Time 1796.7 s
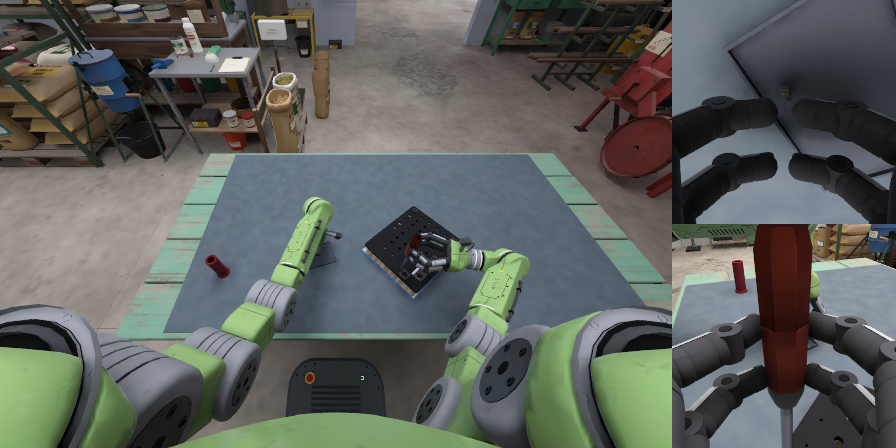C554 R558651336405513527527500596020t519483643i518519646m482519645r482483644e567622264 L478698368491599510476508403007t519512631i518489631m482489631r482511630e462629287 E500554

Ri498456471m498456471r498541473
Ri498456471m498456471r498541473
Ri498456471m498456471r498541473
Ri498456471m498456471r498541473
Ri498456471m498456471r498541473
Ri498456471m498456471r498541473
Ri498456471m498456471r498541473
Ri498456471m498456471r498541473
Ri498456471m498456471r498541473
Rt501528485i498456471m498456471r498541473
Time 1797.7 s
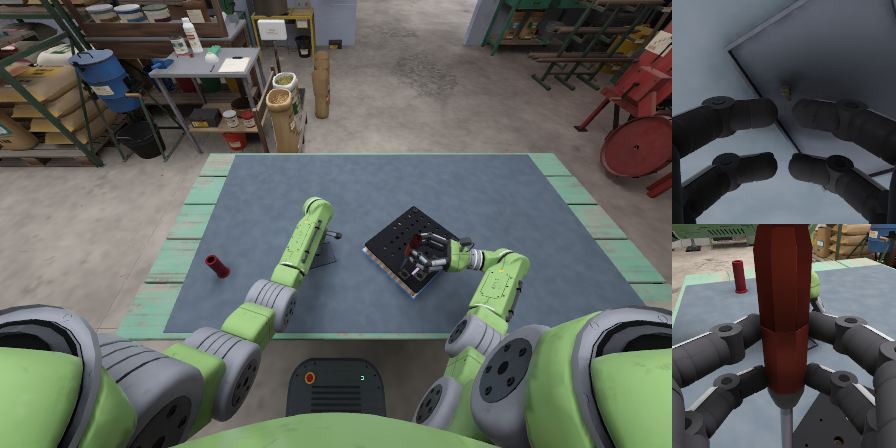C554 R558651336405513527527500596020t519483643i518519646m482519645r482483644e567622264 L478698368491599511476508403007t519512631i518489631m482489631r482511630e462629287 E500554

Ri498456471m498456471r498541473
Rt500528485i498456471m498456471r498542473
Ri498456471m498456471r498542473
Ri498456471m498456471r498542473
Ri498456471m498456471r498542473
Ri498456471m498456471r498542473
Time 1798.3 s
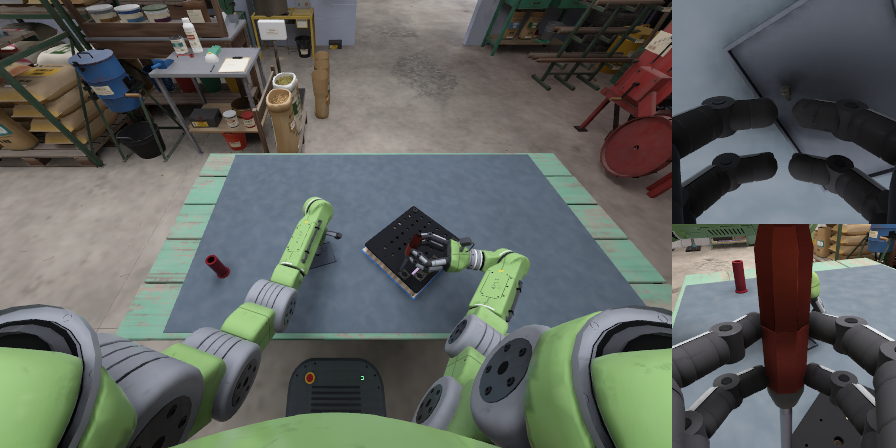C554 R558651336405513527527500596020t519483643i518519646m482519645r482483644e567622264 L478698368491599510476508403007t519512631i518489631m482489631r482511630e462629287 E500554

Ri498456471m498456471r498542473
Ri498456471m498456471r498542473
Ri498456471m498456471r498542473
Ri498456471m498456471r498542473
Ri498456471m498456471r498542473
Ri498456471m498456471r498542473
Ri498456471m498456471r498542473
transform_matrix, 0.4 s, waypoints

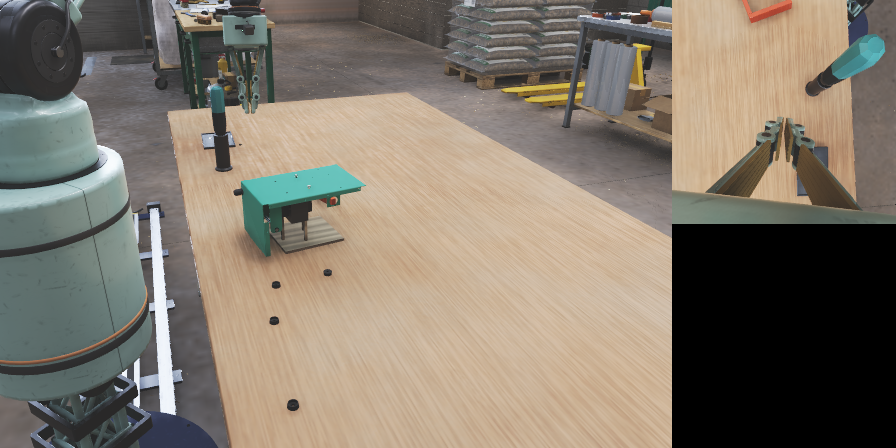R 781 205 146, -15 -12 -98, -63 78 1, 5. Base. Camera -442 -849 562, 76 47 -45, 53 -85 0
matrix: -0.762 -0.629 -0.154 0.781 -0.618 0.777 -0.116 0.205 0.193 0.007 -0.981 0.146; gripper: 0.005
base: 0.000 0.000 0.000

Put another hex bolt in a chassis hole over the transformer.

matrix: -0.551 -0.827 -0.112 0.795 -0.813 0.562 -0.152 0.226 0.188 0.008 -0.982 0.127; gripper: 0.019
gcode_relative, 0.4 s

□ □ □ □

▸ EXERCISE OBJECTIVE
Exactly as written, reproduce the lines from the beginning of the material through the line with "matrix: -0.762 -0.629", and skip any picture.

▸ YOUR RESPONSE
Time 1796.7 s
C554 R558651336405513527527500596020t519483643i518519646m482519645r482483644e567622264 L478698368491599510476508403007t519512631i518489631m482489631r482511630e462629287 E500554

Ri498456471m498456471r498541473
Ri498456471m498456471r498541473
Ri498456471m498456471r498541473
Ri498456471m498456471r498541473
Ri498456471m498456471r498541473
Ri498456471m498456471r498541473
Ri498456471m498456471r498541473
Ri498456471m498456471r498541473
Ri498456471m498456471r498541473
Rt501528485i498456471m498456471r498541473
Time 1797.7 s
C554 R558651336405513527527500596020t519483643i518519646m482519645r482483644e567622264 L478698368491599511476508403007t519512631i518489631m482489631r482511630e462629287 E500554

Ri498456471m498456471r498541473
Rt500528485i498456471m498456471r498542473
Ri498456471m498456471r498542473
Ri498456471m498456471r498542473
Ri498456471m498456471r498542473
Ri498456471m498456471r498542473
Time 1798.3 s
C554 R558651336405513527527500596020t519483643i518519646m482519645r482483644e567622264 L478698368491599510476508403007t519512631i518489631m482489631r482511630e462629287 E500554

Ri498456471m498456471r498542473
Ri498456471m498456471r498542473
Ri498456471m498456471r498542473
Ri498456471m498456471r498542473
Ri498456471m498456471r498542473
Ri498456471m498456471r498542473
Ri498456471m498456471r498542473
transform_matrix, 0.4 s, waypoints

R 781 205 146, -15 -12 -98, -63 78 1, 5. Base. Camera -442 -849 562, 76 47 -45, 53 -85 0
matrix: -0.762 -0.629 -0.154 0.781 -0.618 0.777 -0.116 0.205 0.193 0.007 -0.981 0.146; gripper: 0.005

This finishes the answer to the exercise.